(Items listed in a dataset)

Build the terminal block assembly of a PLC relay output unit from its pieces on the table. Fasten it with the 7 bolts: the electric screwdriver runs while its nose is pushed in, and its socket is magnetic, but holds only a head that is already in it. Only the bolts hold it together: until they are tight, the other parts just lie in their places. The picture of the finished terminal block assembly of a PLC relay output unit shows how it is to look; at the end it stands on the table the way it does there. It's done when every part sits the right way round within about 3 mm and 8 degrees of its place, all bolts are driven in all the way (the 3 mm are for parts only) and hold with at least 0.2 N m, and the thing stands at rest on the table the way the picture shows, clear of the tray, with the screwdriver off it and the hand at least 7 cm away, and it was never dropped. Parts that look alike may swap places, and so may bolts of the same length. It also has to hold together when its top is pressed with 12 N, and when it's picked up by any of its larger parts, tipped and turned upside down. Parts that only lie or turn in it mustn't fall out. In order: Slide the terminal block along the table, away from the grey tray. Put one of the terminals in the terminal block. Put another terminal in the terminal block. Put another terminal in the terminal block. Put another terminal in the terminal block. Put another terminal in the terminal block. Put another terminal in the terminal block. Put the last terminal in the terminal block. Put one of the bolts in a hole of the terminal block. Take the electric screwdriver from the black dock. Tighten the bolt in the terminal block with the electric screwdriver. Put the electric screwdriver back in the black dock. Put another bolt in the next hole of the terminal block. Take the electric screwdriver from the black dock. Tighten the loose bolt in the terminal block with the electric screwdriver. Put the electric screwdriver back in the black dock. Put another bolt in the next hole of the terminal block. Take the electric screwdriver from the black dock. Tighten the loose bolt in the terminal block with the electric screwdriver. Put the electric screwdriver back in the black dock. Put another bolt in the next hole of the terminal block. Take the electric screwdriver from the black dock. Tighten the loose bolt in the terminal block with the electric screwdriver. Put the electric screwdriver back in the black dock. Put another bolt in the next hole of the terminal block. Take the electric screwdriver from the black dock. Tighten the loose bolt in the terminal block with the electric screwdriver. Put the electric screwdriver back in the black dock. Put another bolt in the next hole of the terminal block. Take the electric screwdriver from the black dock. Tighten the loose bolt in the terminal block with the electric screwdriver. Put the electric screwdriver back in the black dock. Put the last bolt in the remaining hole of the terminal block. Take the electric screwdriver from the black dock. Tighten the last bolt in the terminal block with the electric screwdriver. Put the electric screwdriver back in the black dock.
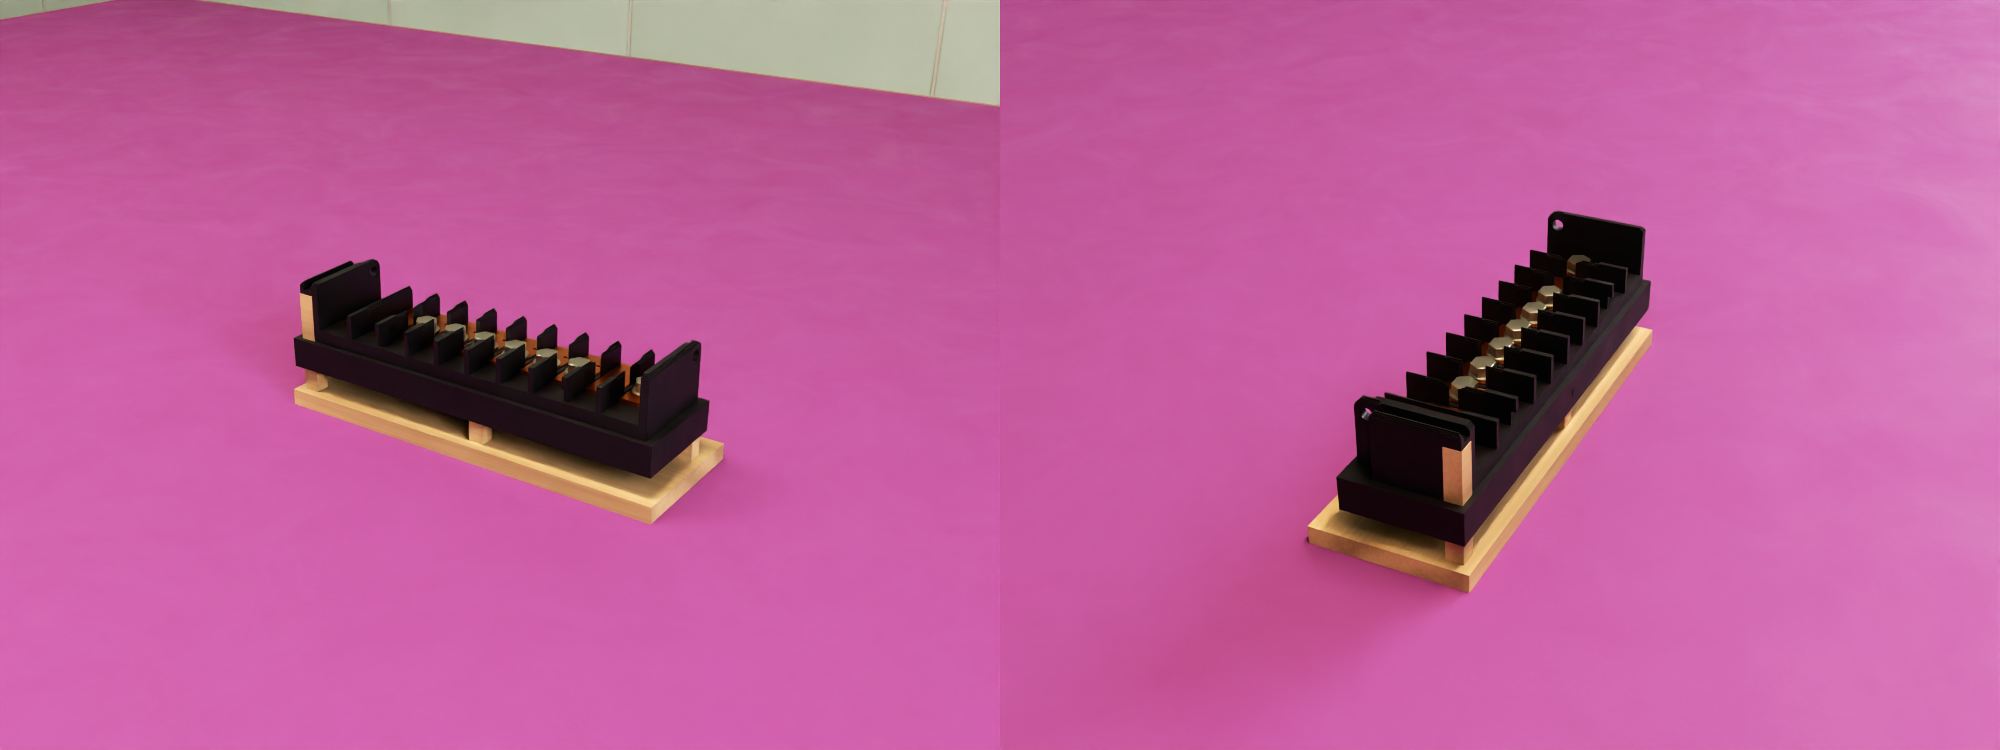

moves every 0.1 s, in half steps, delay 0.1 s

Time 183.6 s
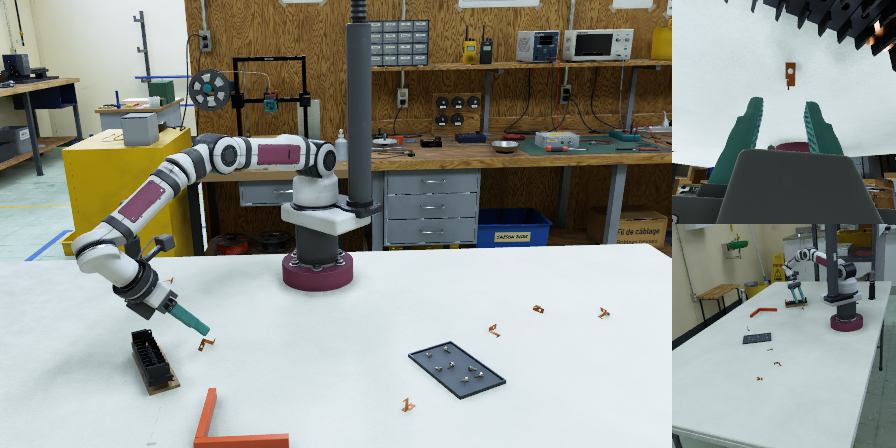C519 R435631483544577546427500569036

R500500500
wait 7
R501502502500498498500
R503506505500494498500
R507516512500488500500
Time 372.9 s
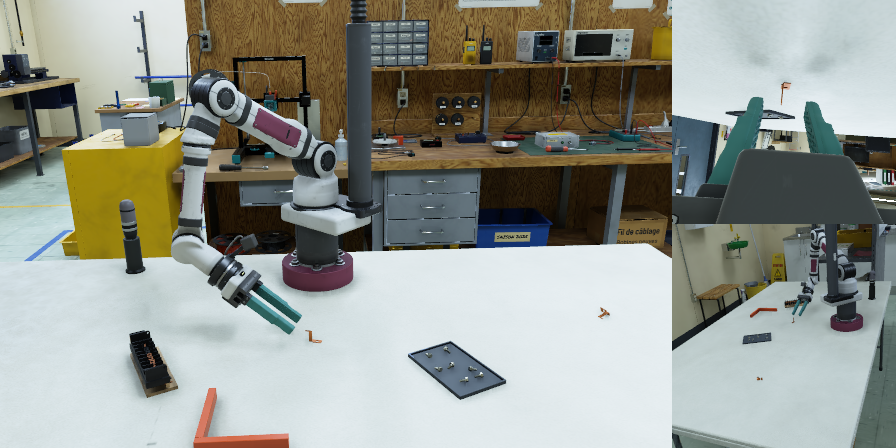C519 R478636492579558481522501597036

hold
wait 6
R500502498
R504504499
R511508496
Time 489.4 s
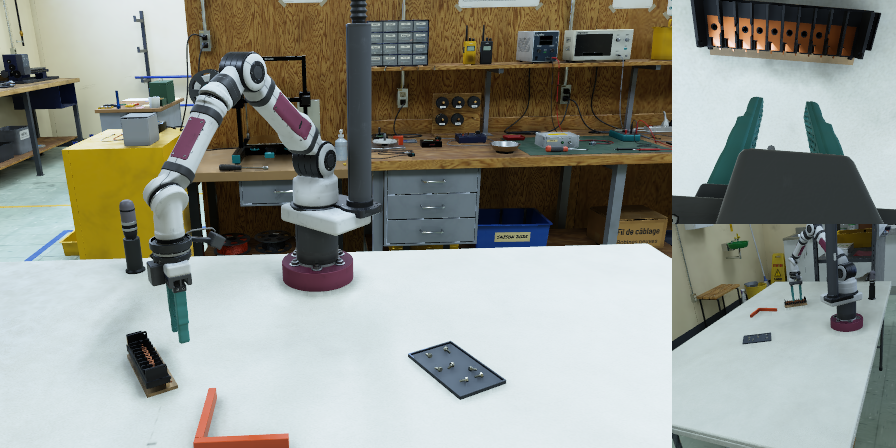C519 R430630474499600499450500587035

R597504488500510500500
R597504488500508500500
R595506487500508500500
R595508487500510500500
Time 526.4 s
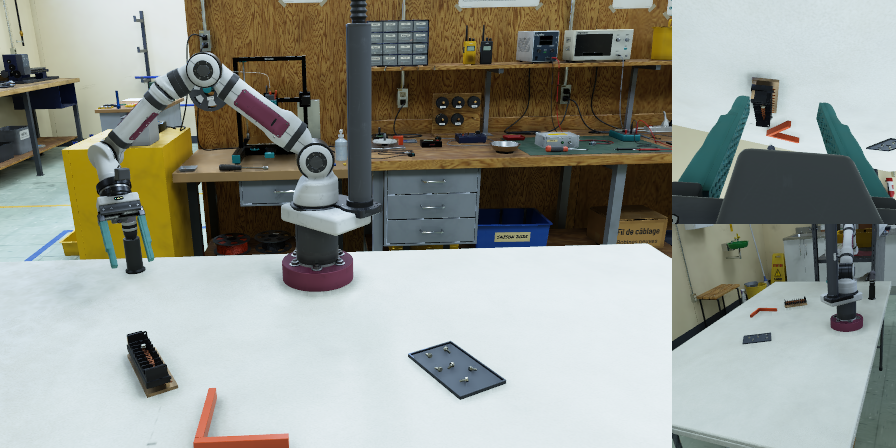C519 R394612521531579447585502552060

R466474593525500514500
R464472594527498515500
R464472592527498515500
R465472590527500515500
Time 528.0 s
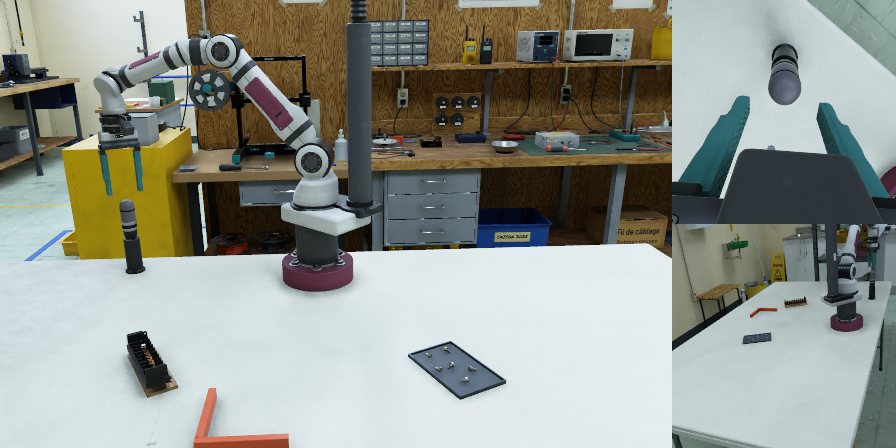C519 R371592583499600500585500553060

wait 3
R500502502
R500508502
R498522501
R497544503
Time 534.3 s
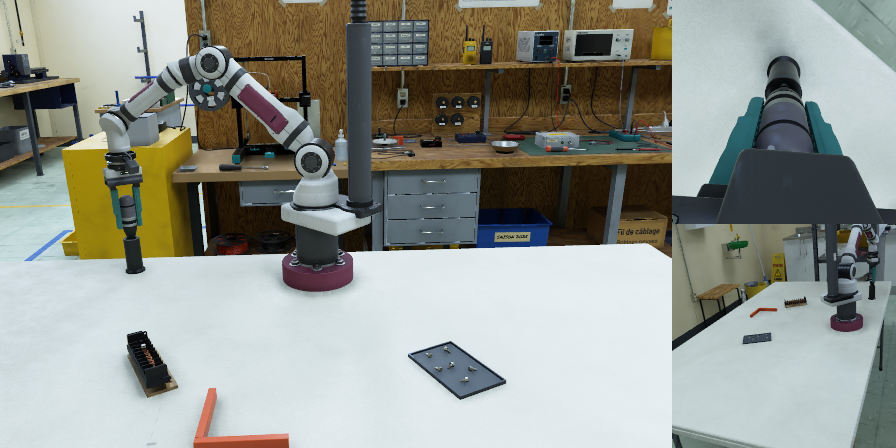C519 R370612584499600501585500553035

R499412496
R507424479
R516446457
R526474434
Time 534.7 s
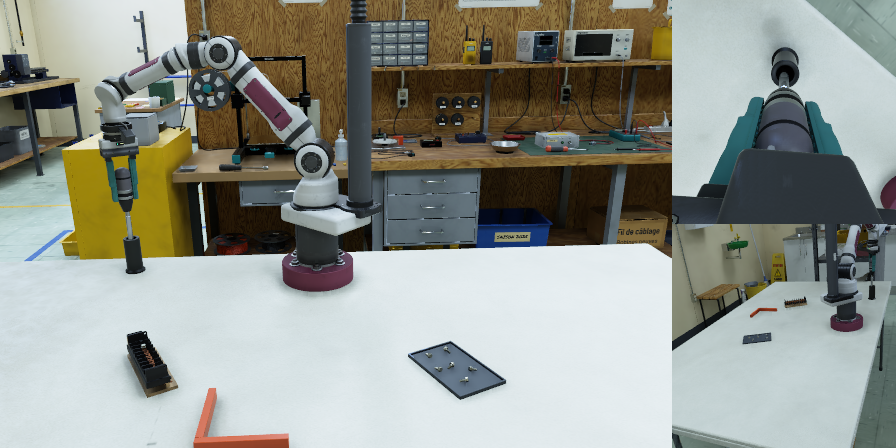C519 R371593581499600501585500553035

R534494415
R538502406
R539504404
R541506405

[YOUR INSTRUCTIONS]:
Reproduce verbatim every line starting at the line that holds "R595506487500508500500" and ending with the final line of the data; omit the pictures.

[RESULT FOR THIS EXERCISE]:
R595506487500508500500
R595508487500510500500
Time 526.4 s
C519 R394612521531579447585502552060

R466474593525500514500
R464472594527498515500
R464472592527498515500
R465472590527500515500
Time 528.0 s
C519 R371592583499600500585500553060

wait 3
R500502502
R500508502
R498522501
R497544503
Time 534.3 s
C519 R370612584499600501585500553035

R499412496
R507424479
R516446457
R526474434
Time 534.7 s
C519 R371593581499600501585500553035

R534494415
R538502406
R539504404
R541506405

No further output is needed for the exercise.